The per-second collection interval sets Netdata apart from most monitoring tools that collect at 10 to 60 second intervals. This high resolution reveals transient issues like brief CPU spikes, momentary disk I/O saturation, or short-lived network errors that lower-resolution monitoring misses entirely. Despite this granularity, Netdata's resource consumption is remarkably low, typically using less than 1% of a CPU core and a few hundred megabytes of RAM, thanks to its custom time-series database engine that stores data efficiently using adaptive compression.
Netdata's built-in web dashboard provides interactive real-time visualizations that update every second. Each chart supports zooming, panning, and highlighting, making it useful for live troubleshooting sessions where an engineer is investigating a problem as it happens. The machine learning powered anomaly detection feature identifies metrics behaving unusually compared to their historical patterns, highlighting potential issues without requiring manually configured thresholds for every metric.
Checkmk Agent
The Checkmk agent collects all system data in a single invocation, sending a complete snapshot of the host's state to the Checkmk server in one network transaction. This architecture is more efficient than approaches that require a separate network round-trip for each check, reducing both network overhead and agent CPU consumption. The agent output includes CPU, memory, disk, network, process, and service data along with auto-discovered application metrics from plug-ins.
Checkmk's auto-discovery analyzes the agent output and proposes monitoring items based on what it finds on the host. When a new service is installed, a new filesystem is mounted, or a new network interface is configured, Checkmk detects the change during its next discovery run and offers to add monitoring for the new component. The rule-based configuration system then applies monitoring thresholds, notification routing, and grouping rules based on the host's properties, ensuring consistent monitoring without per-host manual configuration.
Command-Line Monitoring Tools
Linux provides several built-in and widely available command-line tools for interactive monitoring and troubleshooting. While these are not replacements for a monitoring platform, they are essential for real-time investigation when an alert fires or when an engineer needs to understand current system behavior.

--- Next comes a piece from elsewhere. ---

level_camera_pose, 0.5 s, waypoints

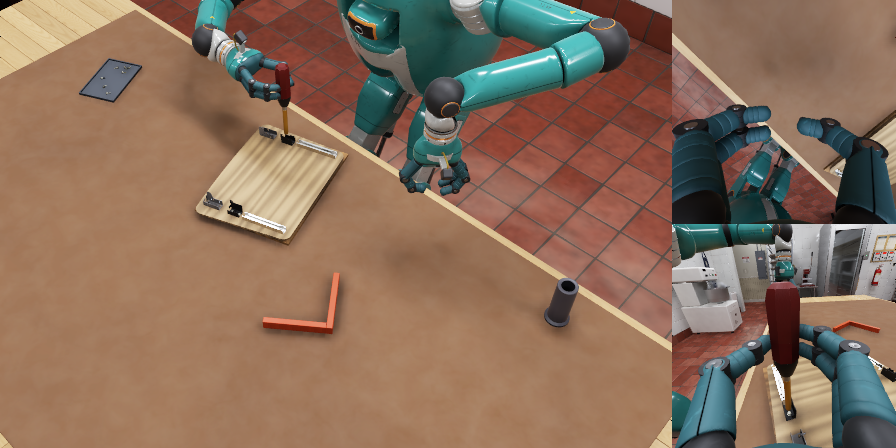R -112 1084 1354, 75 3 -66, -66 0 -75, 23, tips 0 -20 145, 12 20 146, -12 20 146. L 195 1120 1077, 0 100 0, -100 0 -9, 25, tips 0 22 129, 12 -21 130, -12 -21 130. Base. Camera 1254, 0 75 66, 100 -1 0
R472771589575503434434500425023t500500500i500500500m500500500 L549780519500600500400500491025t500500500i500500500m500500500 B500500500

top and htop show real-time process activity with CPU, memory, and I/O utilization broken down by individual process. htop provides a more interactive and visually clear interface with mouse support, tree views, and process filtering. iotop shows per-process disk I/O activity, revealing which processes are generating the most read and write traffic. vmstat provides a summary of system-wide memory, swap, I/O, and CPU statistics over time. sar (from the sysstat package) collects and reports historical system activity data, making it useful for reviewing what happened before the current moment. dstat combines the output of vmstat, iostat, and ifstat into a single color-coded display with per-second updates.
These tools read from the same /proc and /sys sources that monitoring agents use, so there is no conflict between running interactive tools and having a monitoring agent installed. Engineers often use these tools to drill deeper into a specific issue after a monitoring dashboard or alert has identified the general area of the problem.
Linux servers provide exceptionally detailed monitoring data through kernel interfaces. The choice of monitoring tool matters less than ensuring consistent agent deployment, appropriate metric coverage, and alerting rules focused on conditions that require human attention.